High press for Reggae Boyz - Schäfer charts new playing style to realise World Cup ambition
Published: Wednesday | February 5, 2014
Schafer
Ryon Jones, Staff Reporter
For some time now, the Jamaican footballing public has been clamouring for the national football teams to develop a readily identifiable style of play.
If Reggae Boyz head coach, Winfried Schäfer, has his way, the national senior men's team will soon be playing 'pressing' football.
Pressing football is a tactic where the team without possession works assiduously to dispossess their opponents, with even their attackers applying pressure from deep within the opposition's half.

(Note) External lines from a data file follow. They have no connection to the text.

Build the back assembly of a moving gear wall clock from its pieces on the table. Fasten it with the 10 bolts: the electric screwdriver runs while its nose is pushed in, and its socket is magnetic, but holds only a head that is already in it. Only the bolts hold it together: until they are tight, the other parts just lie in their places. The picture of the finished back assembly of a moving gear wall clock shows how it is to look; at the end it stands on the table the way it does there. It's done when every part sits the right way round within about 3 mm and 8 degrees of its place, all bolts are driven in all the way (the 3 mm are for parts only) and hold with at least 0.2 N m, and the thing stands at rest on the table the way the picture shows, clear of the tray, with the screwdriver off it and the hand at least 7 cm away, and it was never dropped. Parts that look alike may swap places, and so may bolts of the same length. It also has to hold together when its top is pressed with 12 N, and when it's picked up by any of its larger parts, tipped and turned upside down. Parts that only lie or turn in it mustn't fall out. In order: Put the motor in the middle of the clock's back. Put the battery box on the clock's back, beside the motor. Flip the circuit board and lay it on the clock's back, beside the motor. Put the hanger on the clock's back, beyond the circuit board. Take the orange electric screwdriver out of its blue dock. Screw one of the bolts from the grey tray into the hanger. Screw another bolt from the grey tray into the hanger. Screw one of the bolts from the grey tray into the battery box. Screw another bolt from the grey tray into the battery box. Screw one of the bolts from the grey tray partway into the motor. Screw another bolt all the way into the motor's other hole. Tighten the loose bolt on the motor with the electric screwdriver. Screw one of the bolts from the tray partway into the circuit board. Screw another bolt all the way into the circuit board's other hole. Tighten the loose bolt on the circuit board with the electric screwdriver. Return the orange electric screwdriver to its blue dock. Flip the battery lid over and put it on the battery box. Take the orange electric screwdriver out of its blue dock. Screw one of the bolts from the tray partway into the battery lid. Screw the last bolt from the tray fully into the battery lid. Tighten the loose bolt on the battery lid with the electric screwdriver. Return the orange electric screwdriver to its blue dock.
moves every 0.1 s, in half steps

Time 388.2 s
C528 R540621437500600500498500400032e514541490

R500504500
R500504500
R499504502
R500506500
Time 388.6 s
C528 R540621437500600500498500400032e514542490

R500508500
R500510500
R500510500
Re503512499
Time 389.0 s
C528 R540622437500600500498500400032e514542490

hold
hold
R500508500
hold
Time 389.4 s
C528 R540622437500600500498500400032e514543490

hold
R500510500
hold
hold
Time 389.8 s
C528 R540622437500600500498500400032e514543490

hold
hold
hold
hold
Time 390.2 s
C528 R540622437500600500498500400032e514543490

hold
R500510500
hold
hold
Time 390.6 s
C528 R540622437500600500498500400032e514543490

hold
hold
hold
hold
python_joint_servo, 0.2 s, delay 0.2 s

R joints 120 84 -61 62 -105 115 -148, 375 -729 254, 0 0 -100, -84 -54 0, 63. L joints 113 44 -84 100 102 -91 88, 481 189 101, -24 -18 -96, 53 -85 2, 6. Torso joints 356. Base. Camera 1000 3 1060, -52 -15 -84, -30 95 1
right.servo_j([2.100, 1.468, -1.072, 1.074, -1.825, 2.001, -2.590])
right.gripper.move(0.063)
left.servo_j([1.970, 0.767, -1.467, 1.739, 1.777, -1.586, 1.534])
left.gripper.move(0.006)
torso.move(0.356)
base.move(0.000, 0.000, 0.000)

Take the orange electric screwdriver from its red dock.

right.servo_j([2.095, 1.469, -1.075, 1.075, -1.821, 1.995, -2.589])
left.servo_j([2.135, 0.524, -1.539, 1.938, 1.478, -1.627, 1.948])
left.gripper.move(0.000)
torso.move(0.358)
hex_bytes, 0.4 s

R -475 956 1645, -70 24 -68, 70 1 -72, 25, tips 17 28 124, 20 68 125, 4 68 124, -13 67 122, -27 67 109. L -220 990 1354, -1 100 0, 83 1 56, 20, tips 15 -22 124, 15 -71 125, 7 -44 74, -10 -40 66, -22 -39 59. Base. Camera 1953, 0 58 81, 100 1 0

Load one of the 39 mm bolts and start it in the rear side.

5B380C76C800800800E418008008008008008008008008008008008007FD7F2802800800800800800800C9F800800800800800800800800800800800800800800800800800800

Some of the teams in world football that employ this strategy are last year's Champions League winners and German title holders Bayern Munich, Spanish cham-pions Barcelona and the Spanish national team which claimed the 2010 World Cup.
In order to successfully play the pressing game, the fitness level of the players is paramount, and this is one area in which Schäfer is keen to see local footballers improve.
"When you want to play pressing (football), you need players who can run 90 minutes for aggressive pressing," Schäfer shared with The Gleaner. "But first of all, you need fitness, discipline and courage. We have to play at a high level, and the high level is pressing. When you lose the ball, you have to fight for the ball."
FOUR-YEAR CONTRACT
In order to help Jamaica embark on this new style of play, the 64-year-old German, who was originally appointed for a four-month period, has subsequently agreed in principle to a new four-year contract with the Jamaica Football Federation (JFF), which will see him working to guide the country to the 2018 World Cup.
The Reggae Boyz are for action next on June 8 against France, but Schäfer anticipates that the team will be engaged in another friendly prior to that game.
"We will play before maybe a friendly match against Ireland," Schäfer disclosed. "My goal is the World Cup. My goal is not that we win against France; that is not possible, but we can make a very good match and everybody will say Jamaica's football is coming back. We have a plan for four years, not one week."
Schäfer believes in order for Jamaica's World Cup dreams to be realised, the country will first have to scrutinise the nightmares of the past.
"Captain (Horace Burrell, JFF president) and I have to work very hard together. We have to change many things," Schäfer reasoned. "First, we have to analyse why Jamaica missed out on four World Cups (since 1998) and why Jamaica did not play at the last Gold Cup; and what was bad, we cancel, and what was good, we keep."